Erik C. B. Olsen, M.S.
Oviatt, S. L. and Olsen, E. (1994)
This research examines how people integrate spoken and written input during
multimodal human-computer interaction. Three studies used a semi-automatic simulation
technique to collect data on people's free use of spoken and written input. Within-subject
repeated-measures studies were designed, with data analyzed from 44 subjects and 240 tasks. The
primary factors that govern people's selection to write versus speak at given points during a
human-computer exchange were evaluated. Analyses revealed that people write digits more often
than textual content, and proper names more often than other text. A form-based presentation, in
comparison with an unconstrained format, also increased the likelihood of writing.
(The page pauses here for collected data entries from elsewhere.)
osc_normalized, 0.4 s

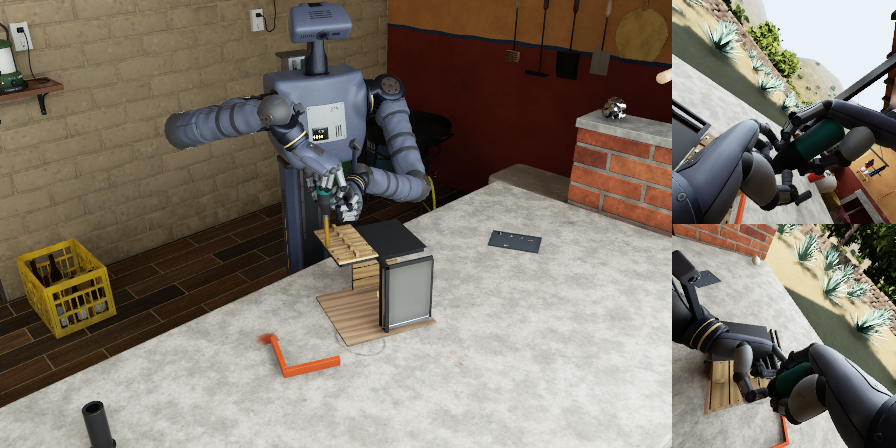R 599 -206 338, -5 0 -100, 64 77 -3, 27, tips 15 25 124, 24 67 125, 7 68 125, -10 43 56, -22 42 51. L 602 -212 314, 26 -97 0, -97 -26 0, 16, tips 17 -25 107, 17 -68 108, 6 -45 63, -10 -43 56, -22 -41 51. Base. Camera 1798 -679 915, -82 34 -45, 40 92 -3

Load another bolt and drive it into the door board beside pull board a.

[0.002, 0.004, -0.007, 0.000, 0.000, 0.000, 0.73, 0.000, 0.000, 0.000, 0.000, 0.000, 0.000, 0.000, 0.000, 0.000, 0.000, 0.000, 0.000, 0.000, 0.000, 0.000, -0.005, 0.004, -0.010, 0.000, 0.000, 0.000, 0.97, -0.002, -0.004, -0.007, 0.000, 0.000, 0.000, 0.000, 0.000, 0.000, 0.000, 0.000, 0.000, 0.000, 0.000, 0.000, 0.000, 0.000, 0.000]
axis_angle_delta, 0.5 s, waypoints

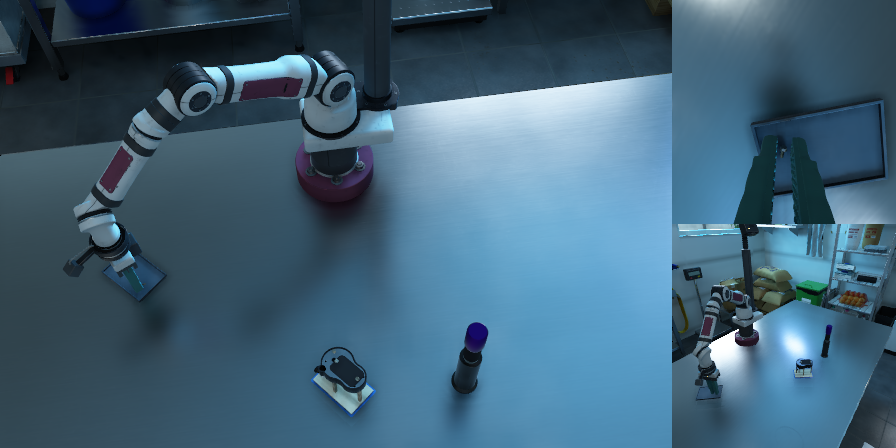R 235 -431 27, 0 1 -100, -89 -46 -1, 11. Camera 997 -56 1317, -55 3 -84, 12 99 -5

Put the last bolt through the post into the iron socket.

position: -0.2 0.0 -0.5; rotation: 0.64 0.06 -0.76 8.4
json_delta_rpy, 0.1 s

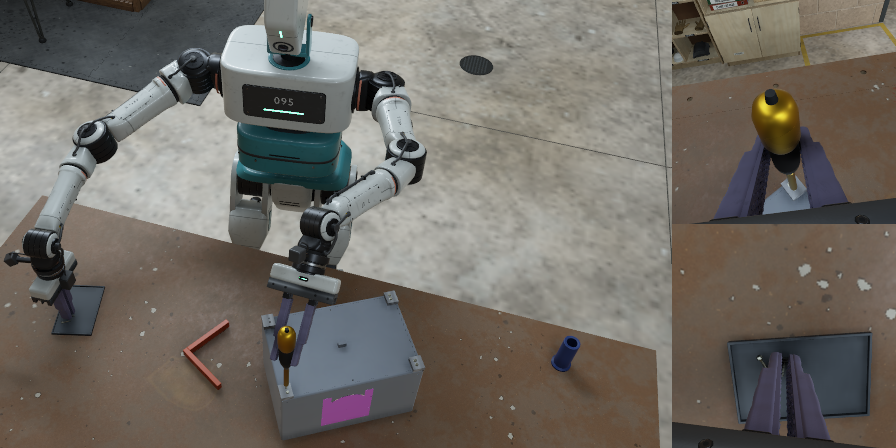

However, the
most influential factor in patterning people's integrated use of speech and writing is contrastive
functionality, or the use of spoken and written input in a contrastive way to designate a shift in
content or functionality, such as original versus corrected input, data versus command, and digits
versus text. Different patterns of contrastive mode use accounted for approximately 57% of the
integrated pen/voice use observed in these studies. Information also is summarized on preferential
mode use, and simultaneity of pen/voice input. One long-term goal of this research is the
development of quantitative predictive models of natural modality integration, which could
provide guidance on the strategic design of robust multimodal systems.